Pesadilla después de navidad: 2024

por Rafael Balanzá

 

Estamos, me parece, en enero de 1994. No sé si han comido ya, porque no se oye ningún ruido en casa. No puedo incorporarme. La fiesta de ayer en el piso de Pepe en la calle Montijo fue apocalíptica. Y lo peor ha sido este sueño futurista, justo antes de despertar. Habían transcurrido 30 años y lo había logrado. Era, en efecto, un escritor reconocido, de los de premio y foto grande en la prensa. Hasta aquí bien. Pero luego venía lo demás: el paisaje, el paisanaje. El rey Juan Carlos ya no era el heroico capitán general que había parado un golpe de estado sino el tonto útil que lo había propiciado, un picarón de mancebía, un impostor cinegético, un churrullero aficionado a barbacoas. Una sucesión de plagas bíblicas había causado estragos entre mis amigos: enfermedades crónicas, divorcios, fracasos de todo tipo… Alguno había muerto, incluso. Y la sociedad parecía dividida en dos bandos guerracivilistas. El primero lo integraban 8 millones de disminuidos que pensaban que si un tal señor Feijóo (lo juro, me acuerdo claramente de ese apellido) ganaba las elecciones su vida sería un orgasmo perpetuo; el otro, lo formaban 8 millones de discapacitados que estaban convencidos de que si las ganaba no volverían a tener nunca un orgasmo. Habíamos resultado ser una generación de majaderos, tontos como botijos sin pitorro.

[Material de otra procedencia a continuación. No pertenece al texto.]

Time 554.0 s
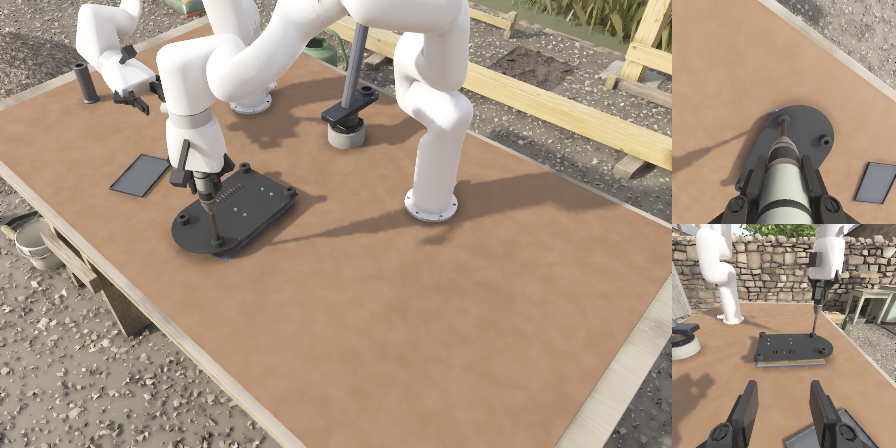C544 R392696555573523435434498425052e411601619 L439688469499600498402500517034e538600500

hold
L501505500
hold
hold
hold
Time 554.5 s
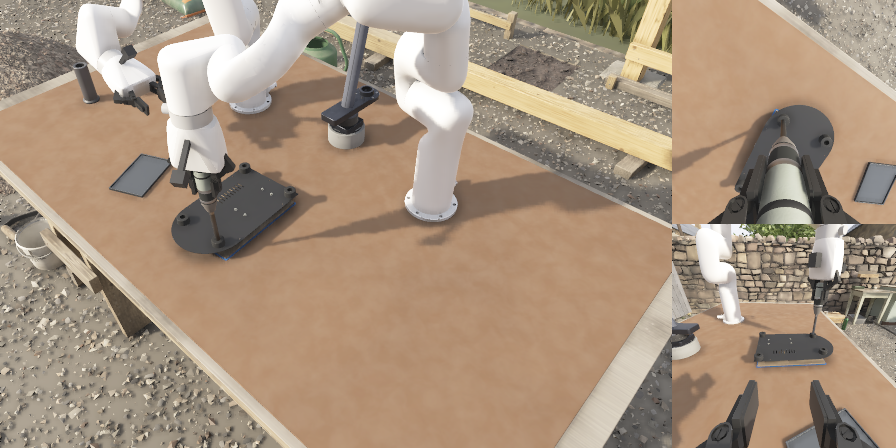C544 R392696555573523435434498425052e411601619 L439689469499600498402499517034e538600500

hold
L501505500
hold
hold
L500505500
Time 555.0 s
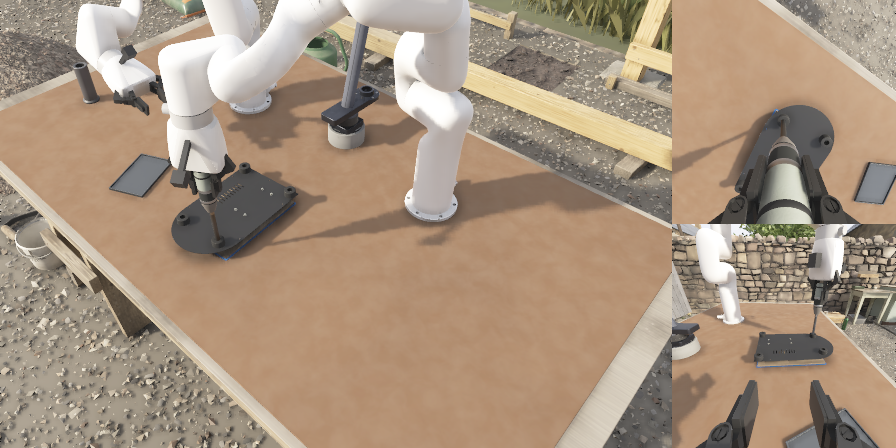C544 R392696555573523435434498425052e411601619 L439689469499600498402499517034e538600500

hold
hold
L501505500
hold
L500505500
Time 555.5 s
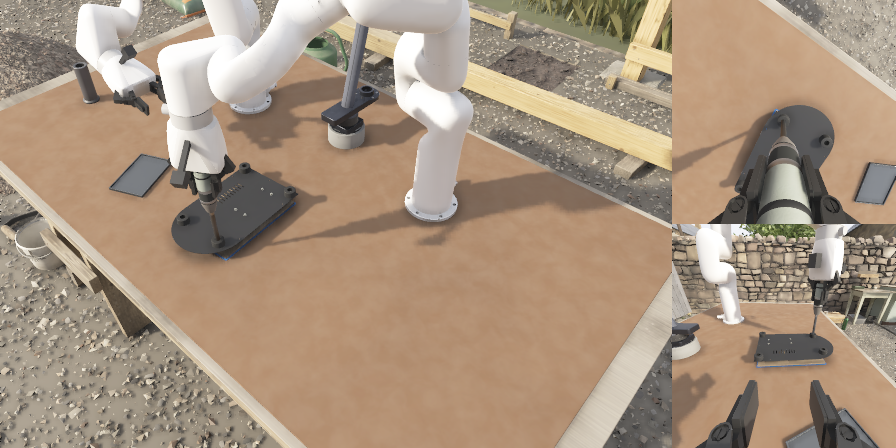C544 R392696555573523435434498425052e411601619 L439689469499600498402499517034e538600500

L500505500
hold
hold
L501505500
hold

Seguida por otra de deprimidos y pusilánimes, incapaces de pasar de la sombra al sol en un día frío.

Y luego la literatura. Eso ya era peor. Seguían existiendo las mismas editoriales de prestigio que yo conocía (Tusquets, Anagrama, Seix Barral…), pero publicaban truños aún peores que los sellos supuestamente comerciales. Además, todos los premios estaban desprestigiados y nadie leía ya los suplementos culturales. Una legión de donnadies con artículo propio en Wikipedia (sea lo que sea eso) eran publicados por una miríada de editoriales insectiles, pero sólo vendían de verdad libros unos cuantos presentadores y algunos “youtubers” –que no sé lo que son-. Los míos eran, posiblemente, verdaderas genialidades, pero en cuanto a mis ventas… no pasaba de ser un escritor del montón. Mis fábulas morales, que me convertían en “digno epígono de Kafka y Dostoievski”, según la crítica, eran leídas en algún bosque apartado, sobre la nieve, y memorizadas por un grupo de astrosos marginados, junto a vagones de tren desvencijados en vías muertas. Se trataba de un reducto de seres inteligentes cuyos cerebros habían logrado salir indemnes del contacto con el virus chino, cagado por un murciélago fluorescente, que había subnormalizado a la mayoría.

Así que mis sueños se habían cumplido, pero sólo para que Dios se mofara de mí. Ya era finalmente el gran artista que había soñado, aunque estaba obligado a compartir letrinas sucias y galerías cubiertas de serrín con una comunidad de retrasados que ni siquiera se daban cuenta de lo que eran. Y mucho menos, claro, de lo que era yo. He tratado de imaginar un final apropiado para mi pesadilla. Una combinación de fuerzas de China, Rusia y los países islámicos, utilizando la IA (algo que no sé lo que es) infiltrándose en partidos extremistas y manipulando las RRSS (¿?) logran reducirnos a la esclavitud. Y entonces, sin libertad, por fin somos felices como amebas.